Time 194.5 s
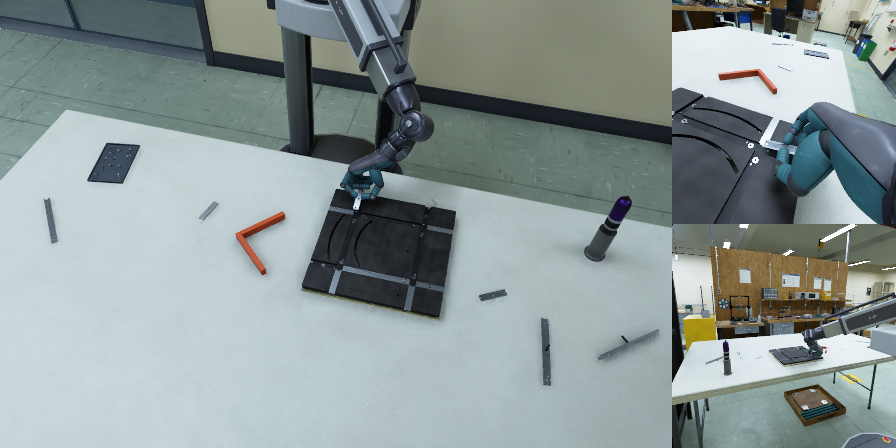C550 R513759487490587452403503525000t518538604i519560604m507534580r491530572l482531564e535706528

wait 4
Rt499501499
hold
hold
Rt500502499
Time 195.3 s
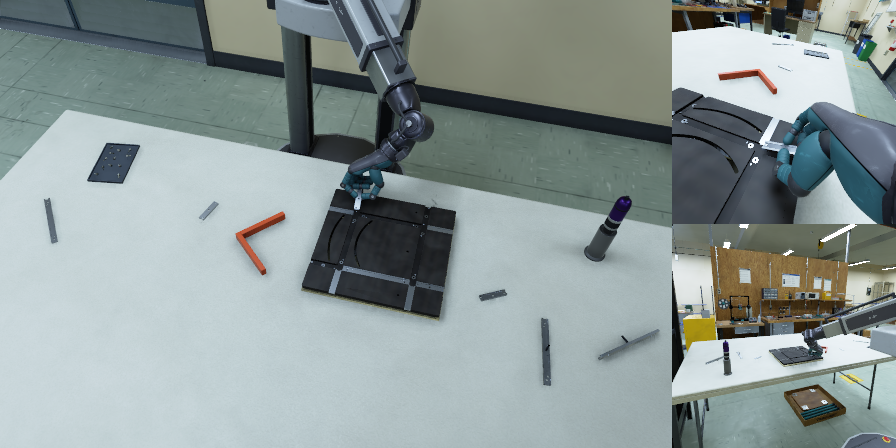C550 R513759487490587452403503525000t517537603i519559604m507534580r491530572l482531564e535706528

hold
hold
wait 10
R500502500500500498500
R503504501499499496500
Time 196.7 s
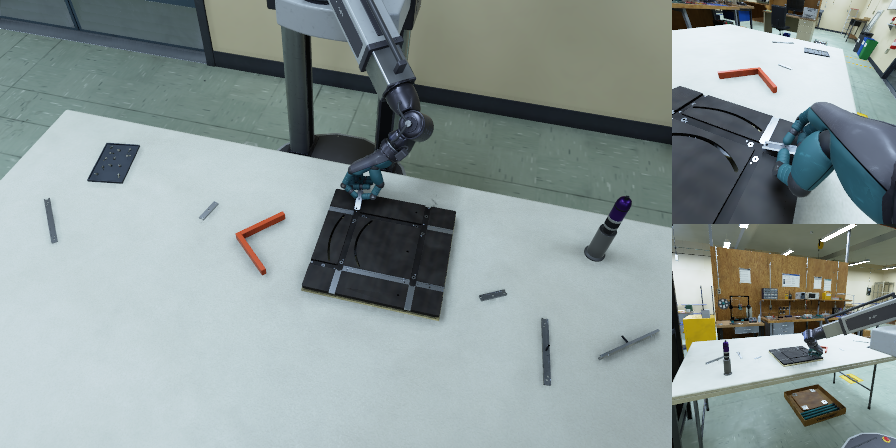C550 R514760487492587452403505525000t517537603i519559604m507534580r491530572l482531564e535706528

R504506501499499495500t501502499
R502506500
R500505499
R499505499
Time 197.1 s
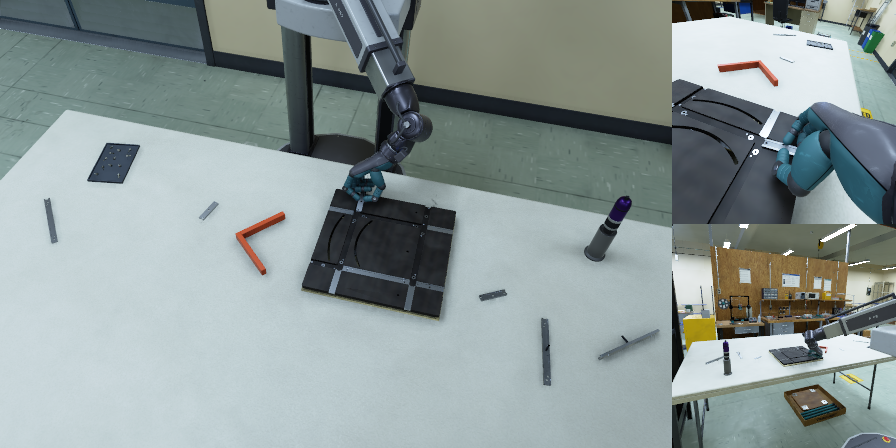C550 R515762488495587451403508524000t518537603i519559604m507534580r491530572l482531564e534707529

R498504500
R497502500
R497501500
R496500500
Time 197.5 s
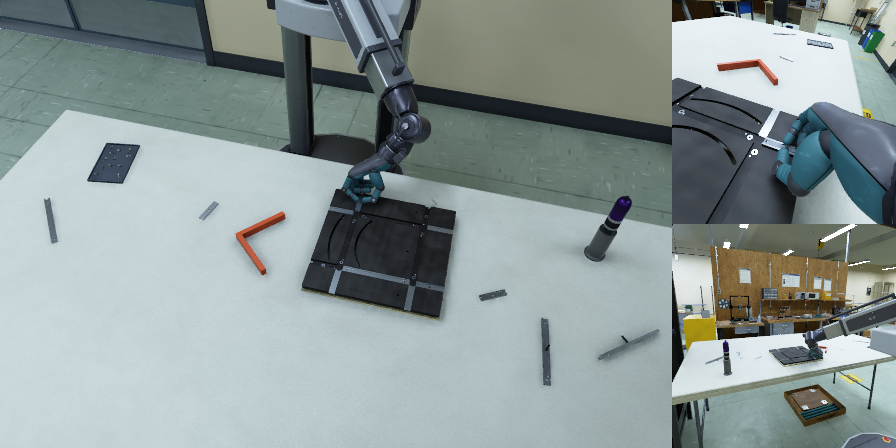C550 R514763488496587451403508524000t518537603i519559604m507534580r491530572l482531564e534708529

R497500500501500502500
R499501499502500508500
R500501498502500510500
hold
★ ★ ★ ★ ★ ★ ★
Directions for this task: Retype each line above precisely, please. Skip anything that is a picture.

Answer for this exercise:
Time 194.5 s
C550 R513759487490587452403503525000t518538604i519560604m507534580r491530572l482531564e535706528

wait 4
Rt499501499
hold
hold
Rt500502499
Time 195.3 s
C550 R513759487490587452403503525000t517537603i519559604m507534580r491530572l482531564e535706528

hold
hold
wait 10
R500502500500500498500
R503504501499499496500
Time 196.7 s
C550 R514760487492587452403505525000t517537603i519559604m507534580r491530572l482531564e535706528

R504506501499499495500t501502499
R502506500
R500505499
R499505499
Time 197.1 s
C550 R515762488495587451403508524000t518537603i519559604m507534580r491530572l482531564e534707529

R498504500
R497502500
R497501500
R496500500
Time 197.5 s
C550 R514763488496587451403508524000t518537603i519559604m507534580r491530572l482531564e534708529

R497500500501500502500
R499501499502500508500
R500501498502500510500
hold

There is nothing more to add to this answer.